Matlab:K-means clustering

2020-01-31 04:04发布

问题:

I have a matrice of A(369x10) which I want to cluster in 19 clusters. I use this method

[idx ctrs]=kmeans(A,19)

which yields idx(369x1) and ctrs(19x10)

I get the point up to here.All my rows in A is clustered in 19 clusters.

Now I have an array B(49x10).I want to know where the rows of this B corresponds in the among given 19 clusters.

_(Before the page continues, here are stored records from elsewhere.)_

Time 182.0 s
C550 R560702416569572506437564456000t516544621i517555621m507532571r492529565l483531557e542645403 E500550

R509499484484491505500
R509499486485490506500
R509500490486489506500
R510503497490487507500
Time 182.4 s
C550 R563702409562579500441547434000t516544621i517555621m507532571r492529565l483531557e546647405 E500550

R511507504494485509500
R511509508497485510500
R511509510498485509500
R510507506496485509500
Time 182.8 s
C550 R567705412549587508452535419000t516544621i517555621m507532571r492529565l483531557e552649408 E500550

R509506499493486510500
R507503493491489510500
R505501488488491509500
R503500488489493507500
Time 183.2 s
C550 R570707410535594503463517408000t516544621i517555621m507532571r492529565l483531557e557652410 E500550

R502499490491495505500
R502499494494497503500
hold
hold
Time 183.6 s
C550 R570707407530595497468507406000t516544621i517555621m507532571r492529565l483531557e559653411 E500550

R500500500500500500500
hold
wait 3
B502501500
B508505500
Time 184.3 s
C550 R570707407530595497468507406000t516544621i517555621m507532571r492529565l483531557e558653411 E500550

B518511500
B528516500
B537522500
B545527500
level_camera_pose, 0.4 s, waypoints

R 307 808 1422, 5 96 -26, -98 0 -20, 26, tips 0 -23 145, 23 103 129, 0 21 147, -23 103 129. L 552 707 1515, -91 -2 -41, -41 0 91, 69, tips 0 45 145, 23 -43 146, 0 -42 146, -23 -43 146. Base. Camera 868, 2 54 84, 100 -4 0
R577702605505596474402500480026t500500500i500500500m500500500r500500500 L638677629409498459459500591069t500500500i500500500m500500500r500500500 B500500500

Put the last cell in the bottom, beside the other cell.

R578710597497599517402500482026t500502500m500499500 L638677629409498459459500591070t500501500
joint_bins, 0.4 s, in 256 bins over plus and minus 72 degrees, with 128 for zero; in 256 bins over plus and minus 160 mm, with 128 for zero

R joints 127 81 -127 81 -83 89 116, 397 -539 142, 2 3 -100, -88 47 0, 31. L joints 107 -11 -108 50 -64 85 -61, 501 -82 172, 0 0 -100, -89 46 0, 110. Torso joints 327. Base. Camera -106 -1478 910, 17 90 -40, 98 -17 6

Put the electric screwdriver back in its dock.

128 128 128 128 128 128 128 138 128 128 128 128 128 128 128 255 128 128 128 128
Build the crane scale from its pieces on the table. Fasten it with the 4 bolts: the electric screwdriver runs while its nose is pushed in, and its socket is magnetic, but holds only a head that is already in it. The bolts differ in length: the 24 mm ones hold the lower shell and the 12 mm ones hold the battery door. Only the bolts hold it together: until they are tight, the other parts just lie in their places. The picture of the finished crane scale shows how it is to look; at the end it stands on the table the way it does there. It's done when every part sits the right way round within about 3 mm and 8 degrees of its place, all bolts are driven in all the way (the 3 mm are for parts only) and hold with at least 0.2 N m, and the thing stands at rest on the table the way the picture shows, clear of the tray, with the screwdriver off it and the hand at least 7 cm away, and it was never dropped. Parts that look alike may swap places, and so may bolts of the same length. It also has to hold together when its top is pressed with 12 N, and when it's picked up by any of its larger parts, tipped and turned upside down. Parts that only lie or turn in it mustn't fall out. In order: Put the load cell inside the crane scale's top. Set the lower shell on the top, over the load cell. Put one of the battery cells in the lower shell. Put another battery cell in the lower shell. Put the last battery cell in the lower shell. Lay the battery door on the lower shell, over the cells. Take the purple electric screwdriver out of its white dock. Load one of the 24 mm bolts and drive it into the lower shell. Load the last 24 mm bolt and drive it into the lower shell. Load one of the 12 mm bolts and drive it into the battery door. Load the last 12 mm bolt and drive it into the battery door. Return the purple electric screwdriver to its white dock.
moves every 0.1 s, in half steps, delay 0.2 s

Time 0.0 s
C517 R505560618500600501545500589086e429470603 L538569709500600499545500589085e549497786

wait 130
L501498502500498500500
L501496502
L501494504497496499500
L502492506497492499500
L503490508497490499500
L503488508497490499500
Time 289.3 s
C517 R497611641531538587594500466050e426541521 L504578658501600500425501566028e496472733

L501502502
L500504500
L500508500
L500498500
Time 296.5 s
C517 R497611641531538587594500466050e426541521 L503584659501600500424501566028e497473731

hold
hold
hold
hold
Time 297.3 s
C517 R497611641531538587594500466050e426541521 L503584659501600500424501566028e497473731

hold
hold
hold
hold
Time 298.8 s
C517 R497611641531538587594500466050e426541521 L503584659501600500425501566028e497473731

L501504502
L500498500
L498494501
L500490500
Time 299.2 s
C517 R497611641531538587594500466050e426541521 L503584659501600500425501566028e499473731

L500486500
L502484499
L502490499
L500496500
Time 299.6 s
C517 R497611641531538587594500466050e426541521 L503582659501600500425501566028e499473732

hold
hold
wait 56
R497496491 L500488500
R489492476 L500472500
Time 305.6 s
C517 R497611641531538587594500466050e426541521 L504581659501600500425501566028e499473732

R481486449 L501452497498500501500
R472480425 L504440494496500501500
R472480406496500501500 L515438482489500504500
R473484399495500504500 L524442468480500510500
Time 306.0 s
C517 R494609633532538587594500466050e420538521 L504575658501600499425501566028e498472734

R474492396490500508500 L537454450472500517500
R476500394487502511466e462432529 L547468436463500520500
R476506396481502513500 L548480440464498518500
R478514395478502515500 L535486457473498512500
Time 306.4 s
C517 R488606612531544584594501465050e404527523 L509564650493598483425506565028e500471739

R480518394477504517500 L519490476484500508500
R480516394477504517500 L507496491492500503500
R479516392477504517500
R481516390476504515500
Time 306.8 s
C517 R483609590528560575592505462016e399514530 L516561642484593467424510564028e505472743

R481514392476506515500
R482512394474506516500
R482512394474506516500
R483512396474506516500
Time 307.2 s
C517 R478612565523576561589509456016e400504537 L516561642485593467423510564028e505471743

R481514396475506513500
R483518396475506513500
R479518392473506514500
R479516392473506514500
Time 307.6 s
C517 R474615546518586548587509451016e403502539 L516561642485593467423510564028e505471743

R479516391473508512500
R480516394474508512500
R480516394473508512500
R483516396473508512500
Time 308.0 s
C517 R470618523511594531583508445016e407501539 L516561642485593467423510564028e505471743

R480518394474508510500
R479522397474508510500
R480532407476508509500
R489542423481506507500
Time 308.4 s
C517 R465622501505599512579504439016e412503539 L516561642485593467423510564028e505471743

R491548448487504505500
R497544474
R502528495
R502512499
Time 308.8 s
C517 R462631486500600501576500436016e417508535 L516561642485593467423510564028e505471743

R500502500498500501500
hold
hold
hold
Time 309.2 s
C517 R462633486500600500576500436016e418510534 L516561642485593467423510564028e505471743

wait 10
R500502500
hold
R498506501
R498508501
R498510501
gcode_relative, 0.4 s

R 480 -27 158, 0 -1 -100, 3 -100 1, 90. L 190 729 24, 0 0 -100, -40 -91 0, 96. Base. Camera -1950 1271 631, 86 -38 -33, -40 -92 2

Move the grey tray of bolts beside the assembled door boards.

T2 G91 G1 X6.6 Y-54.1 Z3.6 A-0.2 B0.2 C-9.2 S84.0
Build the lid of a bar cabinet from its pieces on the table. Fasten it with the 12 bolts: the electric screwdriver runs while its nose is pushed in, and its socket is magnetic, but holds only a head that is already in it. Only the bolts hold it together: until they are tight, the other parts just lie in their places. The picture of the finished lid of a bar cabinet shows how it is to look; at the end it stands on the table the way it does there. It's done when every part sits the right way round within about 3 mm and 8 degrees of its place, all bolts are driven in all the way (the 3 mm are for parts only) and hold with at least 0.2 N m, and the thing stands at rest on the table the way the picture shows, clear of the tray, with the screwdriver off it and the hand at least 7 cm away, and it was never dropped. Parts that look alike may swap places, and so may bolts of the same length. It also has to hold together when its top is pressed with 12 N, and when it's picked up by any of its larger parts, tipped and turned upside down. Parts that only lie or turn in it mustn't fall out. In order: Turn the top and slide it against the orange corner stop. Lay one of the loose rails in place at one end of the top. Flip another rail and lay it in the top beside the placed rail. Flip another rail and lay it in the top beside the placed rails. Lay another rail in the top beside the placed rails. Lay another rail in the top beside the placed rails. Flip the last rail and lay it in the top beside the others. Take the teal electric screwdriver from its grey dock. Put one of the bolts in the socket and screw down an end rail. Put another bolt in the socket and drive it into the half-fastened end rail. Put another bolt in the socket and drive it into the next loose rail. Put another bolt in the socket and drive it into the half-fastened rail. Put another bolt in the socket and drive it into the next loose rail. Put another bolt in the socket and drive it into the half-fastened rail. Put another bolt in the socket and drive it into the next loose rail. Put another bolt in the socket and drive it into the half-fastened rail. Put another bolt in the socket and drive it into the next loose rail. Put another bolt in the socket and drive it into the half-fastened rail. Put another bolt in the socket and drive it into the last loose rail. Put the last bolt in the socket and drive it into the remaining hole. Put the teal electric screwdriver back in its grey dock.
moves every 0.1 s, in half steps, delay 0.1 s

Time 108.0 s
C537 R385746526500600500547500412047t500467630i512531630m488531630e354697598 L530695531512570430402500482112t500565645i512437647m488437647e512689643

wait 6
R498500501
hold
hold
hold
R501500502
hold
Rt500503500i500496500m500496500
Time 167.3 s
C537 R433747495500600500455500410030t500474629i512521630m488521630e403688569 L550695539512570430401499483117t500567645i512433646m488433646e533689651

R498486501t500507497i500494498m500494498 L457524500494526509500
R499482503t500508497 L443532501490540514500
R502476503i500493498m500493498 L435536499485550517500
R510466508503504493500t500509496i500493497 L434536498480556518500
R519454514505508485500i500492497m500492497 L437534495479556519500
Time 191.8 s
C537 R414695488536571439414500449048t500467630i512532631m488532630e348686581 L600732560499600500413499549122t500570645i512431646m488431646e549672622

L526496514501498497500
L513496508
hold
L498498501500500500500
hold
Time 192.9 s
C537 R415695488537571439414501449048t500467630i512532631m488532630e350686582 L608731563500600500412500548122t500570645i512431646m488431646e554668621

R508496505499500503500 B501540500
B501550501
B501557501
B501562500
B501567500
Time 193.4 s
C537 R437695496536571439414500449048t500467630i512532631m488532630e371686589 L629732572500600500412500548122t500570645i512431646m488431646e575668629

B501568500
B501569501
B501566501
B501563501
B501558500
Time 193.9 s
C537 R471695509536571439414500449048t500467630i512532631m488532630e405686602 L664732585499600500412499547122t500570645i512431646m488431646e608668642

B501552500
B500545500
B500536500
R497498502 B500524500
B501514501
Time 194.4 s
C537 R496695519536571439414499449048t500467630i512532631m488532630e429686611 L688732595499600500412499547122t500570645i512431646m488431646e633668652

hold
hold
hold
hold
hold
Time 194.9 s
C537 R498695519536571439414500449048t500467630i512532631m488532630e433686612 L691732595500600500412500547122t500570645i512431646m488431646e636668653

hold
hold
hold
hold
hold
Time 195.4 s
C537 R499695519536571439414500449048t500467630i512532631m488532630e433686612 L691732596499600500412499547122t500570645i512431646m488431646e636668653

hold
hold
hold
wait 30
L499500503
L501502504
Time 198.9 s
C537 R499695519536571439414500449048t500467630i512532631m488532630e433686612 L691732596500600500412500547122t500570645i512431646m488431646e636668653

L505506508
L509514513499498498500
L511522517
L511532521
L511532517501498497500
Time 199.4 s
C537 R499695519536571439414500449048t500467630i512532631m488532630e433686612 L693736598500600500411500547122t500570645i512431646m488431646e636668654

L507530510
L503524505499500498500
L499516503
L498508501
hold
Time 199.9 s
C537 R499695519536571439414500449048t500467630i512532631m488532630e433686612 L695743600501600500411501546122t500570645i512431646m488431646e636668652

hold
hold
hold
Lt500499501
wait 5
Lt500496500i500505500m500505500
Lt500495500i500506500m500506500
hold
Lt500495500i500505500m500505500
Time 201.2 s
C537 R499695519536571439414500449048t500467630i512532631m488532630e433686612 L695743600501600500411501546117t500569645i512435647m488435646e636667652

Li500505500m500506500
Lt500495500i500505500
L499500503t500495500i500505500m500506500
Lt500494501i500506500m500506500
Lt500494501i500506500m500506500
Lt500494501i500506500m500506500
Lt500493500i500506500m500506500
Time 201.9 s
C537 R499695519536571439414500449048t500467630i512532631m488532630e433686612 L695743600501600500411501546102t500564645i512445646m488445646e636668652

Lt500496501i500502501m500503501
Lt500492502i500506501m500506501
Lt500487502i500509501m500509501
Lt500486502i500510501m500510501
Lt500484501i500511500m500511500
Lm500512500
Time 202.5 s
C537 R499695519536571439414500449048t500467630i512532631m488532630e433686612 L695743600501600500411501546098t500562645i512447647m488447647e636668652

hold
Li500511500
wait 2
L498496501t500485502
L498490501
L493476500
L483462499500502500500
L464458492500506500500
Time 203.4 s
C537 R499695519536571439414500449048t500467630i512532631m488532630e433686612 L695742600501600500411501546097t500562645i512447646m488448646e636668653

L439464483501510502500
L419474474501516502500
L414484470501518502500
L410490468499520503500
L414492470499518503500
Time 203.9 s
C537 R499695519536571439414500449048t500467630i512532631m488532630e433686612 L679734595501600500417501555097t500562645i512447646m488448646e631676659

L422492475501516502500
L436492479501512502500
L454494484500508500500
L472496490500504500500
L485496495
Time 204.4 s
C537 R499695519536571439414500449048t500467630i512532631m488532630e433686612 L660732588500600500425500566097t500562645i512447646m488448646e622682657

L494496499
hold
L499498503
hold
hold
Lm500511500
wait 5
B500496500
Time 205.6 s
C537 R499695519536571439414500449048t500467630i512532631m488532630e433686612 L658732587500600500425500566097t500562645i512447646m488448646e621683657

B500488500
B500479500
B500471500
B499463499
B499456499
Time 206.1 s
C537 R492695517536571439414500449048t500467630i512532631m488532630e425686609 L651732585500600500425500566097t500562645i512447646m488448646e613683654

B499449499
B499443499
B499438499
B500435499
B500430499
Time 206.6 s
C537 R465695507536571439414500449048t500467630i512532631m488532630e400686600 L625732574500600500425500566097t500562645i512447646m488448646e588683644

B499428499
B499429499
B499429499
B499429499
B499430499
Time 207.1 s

How is it possible in MATLAB?

Thank you in advance

回答1:

I can't think of a better way to do it than what you described. A built-in function would save one line, but I couldn't find one. Here's the code I would use:

[ids ctrs]=kmeans(A,19);
D = dist([testpoint;ctrs]); %testpoint is 1x10 and D will be 20x20
[distance testpointID] = min(D(1,2:end));


回答2:

The following is a a complete example on clustering:

%% generate sample data
K = 3;
numObservarations = 100;
dimensions = 3;
data = rand([numObservarations dimensions]);

%% cluster
opts = statset('MaxIter', 500, 'Display', 'iter');
[clustIDX, clusters, interClustSum, Dist] = kmeans(data, K, 'options',opts, ...
    'distance','sqEuclidean', 'EmptyAction','singleton', 'replicates',3);

%% plot data+clusters
figure, hold on
scatter3(data(:,1),data(:,2),data(:,3), 50, clustIDX, 'filled')
scatter3(clusters(:,1),clusters(:,2),clusters(:,3), 200, (1:K)', 'filled')
hold off, xlabel('x'), ylabel('y'), zlabel('z')

%% plot clusters quality
figure
[silh,h] = silhouette(data, clustIDX);
avrgScore = mean(silh);


%% Assign data to clusters
% calculate distance (squared) of all instances to each cluster centroid
D = zeros(numObservarations, K);     % init distances
for k=1:K
    %d = sum((x-y).^2).^0.5
    D(:,k) = sum( ((data - repmat(clusters(k,:),numObservarations,1)).^2), 2);
end

% find  for all instances the cluster closet to it
[minDists, clusterIndices] = min(D, [], 2);

% compare it with what you expect it to be
sum(clusterIndices == clustIDX)


回答3:

I don't know if I get your meaning right, but if you want to know which cluster your points belong you can use KnnSearch function easily. It has two arguments and will search in first argument for the first one of them that is closest to argument two.



回答4:

Assuming you're using squared euclidean distance metric, try this:

for i = 1:size(ctrs,2)
d(:,i) = sum((B-ctrs(repmat(i,size(B,1),1),:)).^2,2);
end
[distances,predicted] = min(d,[],2)

predicted should then contain the index of the closest centroid, and distances should contain the distances to the closest centroid.

Take a look inside the kmeans function, at the subfunction 'distfun'. This shows you how to do the above, and also contains the equivalents for other distance metrics.



回答5:

for small amount of data, you could do

[testpointID,dum] = find(permute(all(bsxfun(@eq,B,permute(ctrs,[3,2,1])),2),[3,1,2]))

but this is somewhat obscure; the bsxfun with the permuted ctrs creates a 49 x 10 x 19 array of booleans, which is then 'all-ed' across the second dimension, permuted back and then the row ids are found. again, probably not practical for large amounts of data.